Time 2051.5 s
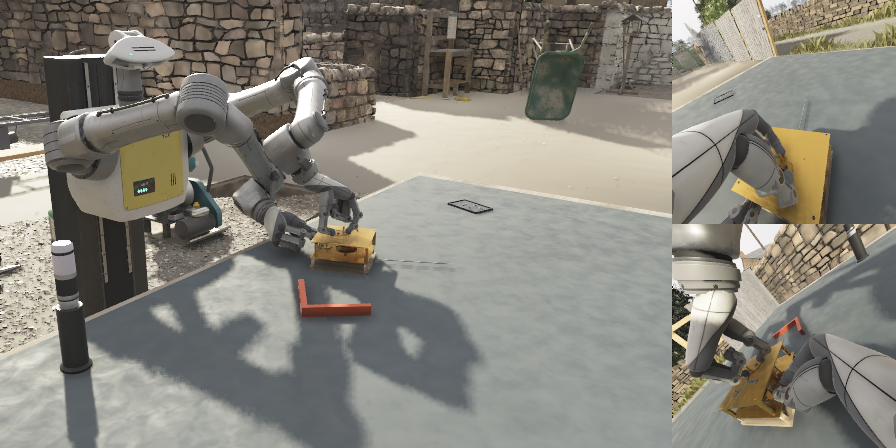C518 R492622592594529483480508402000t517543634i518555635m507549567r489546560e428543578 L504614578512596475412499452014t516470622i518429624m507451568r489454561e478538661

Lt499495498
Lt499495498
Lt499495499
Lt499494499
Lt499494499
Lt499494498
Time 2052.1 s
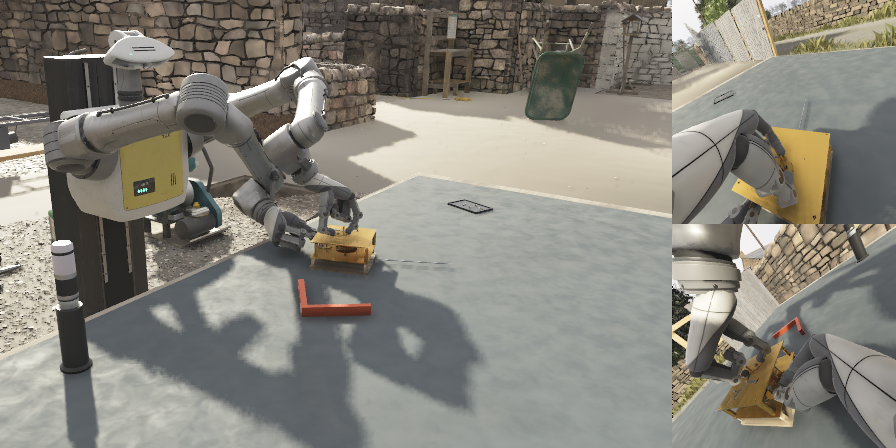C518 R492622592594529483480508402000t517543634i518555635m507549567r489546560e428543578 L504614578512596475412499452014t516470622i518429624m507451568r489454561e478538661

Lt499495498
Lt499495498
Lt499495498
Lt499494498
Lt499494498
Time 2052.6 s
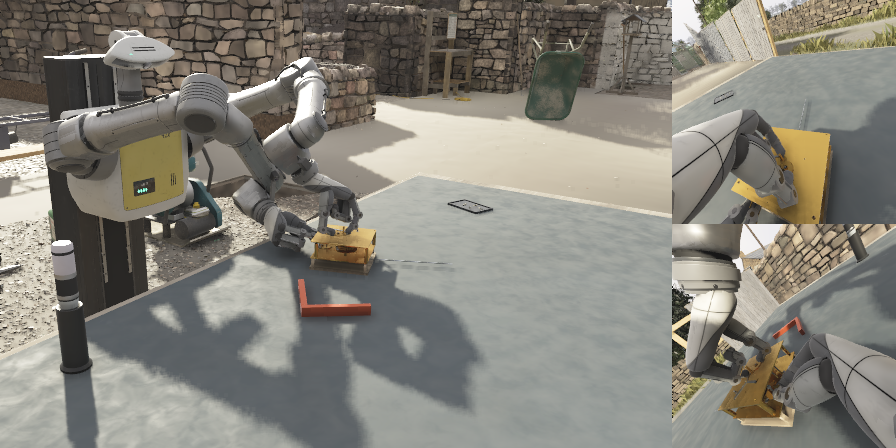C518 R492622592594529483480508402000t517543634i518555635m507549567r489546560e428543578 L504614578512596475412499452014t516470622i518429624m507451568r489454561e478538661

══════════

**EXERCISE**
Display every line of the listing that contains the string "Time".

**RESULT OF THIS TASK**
Time 2051.5 s
Time 2052.1 s
Time 2052.6 s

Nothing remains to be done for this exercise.